Der Trägerkreis dieser Kampagne und der argentinischen Friedensnobelpreisträger Adolfo Perez Esquivel hatten Rigberta Menchu für den Nobelpreis 1992 vorgeschlagen. Zahlreiche Gruppen und Einzelpersonen aus aller Welt unterstützen die Kandidatur. In Europa hieß es, gerade die Europäer seien 500 Jahre nach Beginn der Eroberung Amerikas noch immer tief in Schuld gegenüber den Ureinwohnern verstrickt. Der Preis könne eine Geste der Versöhnung sein. Für die indianischen Völker in ganz Lateinamerika aber bedeutete dieser Preis, dass ihre Unterdrückung und Ausbeutung endlich wahrgenommen, dass sie als Völker anerkannt und dass ihrem Widerstand Aufmerksamkeit entgegengebracht wird. Denn noch immer werden sie als „Inditos“ (Indianerchen) in den Ländern Lateinamerikas als Menschen zweiter Klasse behandelt, leben als Nachkommen der einst alleinigen Einwohner Amerikas im Elend und sind jeglicher politischer Einflussnahme beraubt.
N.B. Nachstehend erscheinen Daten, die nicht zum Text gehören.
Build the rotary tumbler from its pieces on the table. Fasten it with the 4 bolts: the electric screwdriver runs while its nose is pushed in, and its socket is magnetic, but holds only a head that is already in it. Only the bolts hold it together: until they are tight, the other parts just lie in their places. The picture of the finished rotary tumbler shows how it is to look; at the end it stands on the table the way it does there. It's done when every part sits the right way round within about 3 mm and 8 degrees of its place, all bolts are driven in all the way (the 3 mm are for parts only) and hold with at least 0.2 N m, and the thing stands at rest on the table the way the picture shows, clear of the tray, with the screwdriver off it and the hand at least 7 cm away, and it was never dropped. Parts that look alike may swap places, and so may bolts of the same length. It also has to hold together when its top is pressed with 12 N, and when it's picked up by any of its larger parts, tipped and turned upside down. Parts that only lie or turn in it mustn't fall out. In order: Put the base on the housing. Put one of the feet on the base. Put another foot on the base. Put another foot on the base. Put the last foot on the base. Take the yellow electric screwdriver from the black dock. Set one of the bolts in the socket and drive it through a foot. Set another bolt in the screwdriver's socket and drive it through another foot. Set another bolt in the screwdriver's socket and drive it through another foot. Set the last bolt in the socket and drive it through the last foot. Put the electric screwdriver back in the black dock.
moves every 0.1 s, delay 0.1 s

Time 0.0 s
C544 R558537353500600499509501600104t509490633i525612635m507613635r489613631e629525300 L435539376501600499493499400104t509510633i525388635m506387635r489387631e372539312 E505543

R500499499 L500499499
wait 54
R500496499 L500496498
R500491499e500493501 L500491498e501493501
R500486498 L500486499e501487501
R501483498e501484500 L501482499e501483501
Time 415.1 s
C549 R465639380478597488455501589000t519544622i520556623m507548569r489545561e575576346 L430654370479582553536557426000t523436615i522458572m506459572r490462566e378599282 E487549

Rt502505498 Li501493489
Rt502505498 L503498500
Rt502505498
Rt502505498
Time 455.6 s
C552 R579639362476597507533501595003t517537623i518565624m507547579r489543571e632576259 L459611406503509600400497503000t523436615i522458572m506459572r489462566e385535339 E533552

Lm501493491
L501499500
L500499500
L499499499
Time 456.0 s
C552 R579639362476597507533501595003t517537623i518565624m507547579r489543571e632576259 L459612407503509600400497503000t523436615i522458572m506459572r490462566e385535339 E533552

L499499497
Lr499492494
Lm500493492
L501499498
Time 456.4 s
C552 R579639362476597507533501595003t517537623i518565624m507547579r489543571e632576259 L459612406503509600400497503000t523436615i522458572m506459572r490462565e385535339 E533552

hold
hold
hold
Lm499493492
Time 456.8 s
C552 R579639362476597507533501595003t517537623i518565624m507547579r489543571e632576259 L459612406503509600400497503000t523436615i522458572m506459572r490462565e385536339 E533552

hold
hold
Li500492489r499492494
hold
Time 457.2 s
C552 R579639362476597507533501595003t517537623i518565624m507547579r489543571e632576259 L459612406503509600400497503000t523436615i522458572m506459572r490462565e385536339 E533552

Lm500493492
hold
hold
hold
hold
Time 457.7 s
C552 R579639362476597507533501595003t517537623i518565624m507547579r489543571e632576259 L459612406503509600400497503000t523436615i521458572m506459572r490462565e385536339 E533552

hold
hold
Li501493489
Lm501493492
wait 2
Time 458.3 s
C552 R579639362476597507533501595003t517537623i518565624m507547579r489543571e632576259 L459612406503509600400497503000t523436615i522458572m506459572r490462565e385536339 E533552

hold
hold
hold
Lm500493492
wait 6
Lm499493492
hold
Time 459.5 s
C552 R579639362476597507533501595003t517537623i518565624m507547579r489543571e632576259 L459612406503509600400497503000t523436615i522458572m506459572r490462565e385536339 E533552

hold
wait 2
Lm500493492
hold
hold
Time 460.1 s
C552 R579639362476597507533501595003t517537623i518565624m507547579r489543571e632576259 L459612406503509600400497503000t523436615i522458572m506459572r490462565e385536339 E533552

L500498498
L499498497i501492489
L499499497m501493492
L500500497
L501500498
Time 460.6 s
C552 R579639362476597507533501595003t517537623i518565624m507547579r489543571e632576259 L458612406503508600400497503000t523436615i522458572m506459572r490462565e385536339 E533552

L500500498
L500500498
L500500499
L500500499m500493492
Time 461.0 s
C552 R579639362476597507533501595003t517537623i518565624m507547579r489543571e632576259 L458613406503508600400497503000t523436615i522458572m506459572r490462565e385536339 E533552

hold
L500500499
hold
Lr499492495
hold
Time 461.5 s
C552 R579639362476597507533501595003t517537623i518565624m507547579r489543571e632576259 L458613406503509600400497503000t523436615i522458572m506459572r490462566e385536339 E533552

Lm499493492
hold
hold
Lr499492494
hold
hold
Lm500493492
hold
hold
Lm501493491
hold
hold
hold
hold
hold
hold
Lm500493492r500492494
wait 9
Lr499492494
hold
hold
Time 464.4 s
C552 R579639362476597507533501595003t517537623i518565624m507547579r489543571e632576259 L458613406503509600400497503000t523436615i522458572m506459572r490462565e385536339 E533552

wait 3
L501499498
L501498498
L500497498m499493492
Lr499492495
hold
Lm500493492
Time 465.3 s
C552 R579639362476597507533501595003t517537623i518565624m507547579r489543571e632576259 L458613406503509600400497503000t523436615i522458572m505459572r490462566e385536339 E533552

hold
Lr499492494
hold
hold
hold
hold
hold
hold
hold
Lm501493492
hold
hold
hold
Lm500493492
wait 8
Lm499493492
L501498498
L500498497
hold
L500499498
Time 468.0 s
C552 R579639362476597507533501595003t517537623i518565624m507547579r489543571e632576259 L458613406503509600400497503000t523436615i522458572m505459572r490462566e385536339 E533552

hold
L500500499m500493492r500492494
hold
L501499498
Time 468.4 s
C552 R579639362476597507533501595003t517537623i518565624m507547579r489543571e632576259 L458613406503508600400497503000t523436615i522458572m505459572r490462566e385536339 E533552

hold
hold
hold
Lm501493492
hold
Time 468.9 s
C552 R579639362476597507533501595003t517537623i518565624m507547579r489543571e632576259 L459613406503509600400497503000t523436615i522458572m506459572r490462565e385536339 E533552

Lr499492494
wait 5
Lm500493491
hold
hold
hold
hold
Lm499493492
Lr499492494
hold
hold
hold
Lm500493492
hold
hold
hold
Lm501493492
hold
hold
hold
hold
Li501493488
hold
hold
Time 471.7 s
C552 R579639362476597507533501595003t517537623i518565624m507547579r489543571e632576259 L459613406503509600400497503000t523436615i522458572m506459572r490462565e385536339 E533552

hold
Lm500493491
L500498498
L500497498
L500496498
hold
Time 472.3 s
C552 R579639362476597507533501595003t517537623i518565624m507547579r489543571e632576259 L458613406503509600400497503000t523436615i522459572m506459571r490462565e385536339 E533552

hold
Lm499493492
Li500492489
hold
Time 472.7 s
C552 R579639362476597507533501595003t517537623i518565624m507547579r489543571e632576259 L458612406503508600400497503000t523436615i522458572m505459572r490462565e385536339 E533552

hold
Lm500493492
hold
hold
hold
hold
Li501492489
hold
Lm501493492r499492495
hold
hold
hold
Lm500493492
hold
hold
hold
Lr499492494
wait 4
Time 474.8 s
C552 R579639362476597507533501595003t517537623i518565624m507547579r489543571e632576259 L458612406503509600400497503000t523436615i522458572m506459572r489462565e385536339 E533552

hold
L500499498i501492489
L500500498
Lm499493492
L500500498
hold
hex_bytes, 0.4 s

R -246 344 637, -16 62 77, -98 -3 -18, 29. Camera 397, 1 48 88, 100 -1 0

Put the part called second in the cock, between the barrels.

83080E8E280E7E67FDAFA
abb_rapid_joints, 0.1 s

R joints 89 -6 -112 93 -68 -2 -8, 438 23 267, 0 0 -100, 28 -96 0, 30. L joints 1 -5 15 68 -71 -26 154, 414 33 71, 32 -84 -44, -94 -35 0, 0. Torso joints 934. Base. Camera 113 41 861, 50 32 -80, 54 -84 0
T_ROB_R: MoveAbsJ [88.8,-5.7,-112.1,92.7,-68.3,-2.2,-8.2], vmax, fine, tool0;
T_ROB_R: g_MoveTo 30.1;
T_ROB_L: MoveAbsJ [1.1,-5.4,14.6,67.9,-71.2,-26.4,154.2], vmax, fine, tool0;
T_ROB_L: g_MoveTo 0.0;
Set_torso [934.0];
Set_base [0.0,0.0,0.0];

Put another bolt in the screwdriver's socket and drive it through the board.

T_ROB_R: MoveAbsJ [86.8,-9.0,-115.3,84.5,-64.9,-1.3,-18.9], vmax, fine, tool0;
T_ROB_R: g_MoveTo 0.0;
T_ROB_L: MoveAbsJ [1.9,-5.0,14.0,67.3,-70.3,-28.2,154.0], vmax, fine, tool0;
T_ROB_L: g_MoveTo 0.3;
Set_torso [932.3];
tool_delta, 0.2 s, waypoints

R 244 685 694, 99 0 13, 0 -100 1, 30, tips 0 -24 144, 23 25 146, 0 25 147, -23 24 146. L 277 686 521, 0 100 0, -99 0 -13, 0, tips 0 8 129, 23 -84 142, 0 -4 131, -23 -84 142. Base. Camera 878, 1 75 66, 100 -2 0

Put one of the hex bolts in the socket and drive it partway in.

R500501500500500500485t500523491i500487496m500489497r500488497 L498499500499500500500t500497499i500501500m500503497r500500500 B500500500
Wenn Rigoberta Menchu am 10. Dezember in Oslo den Friedensnobelpreis entgegennimmt, sieht sie sich in einer Reihe mit anderen Frauen, die in den vergangen 15 Jahren in Lateinamerika eine neue Form des Widerstandes ohne Waffen begründet und durchgehalten haben: Mütter, Schwestern, Töchter, die in Argentinien, El Salvador oder Guatemala nach ihre „verschwundenen“ Angehörigen fragen, die Bestrafung der Mörder fordern und sich weder mit Ausflüchten abweisen, noch mit Drohungen einschüchtern lassen.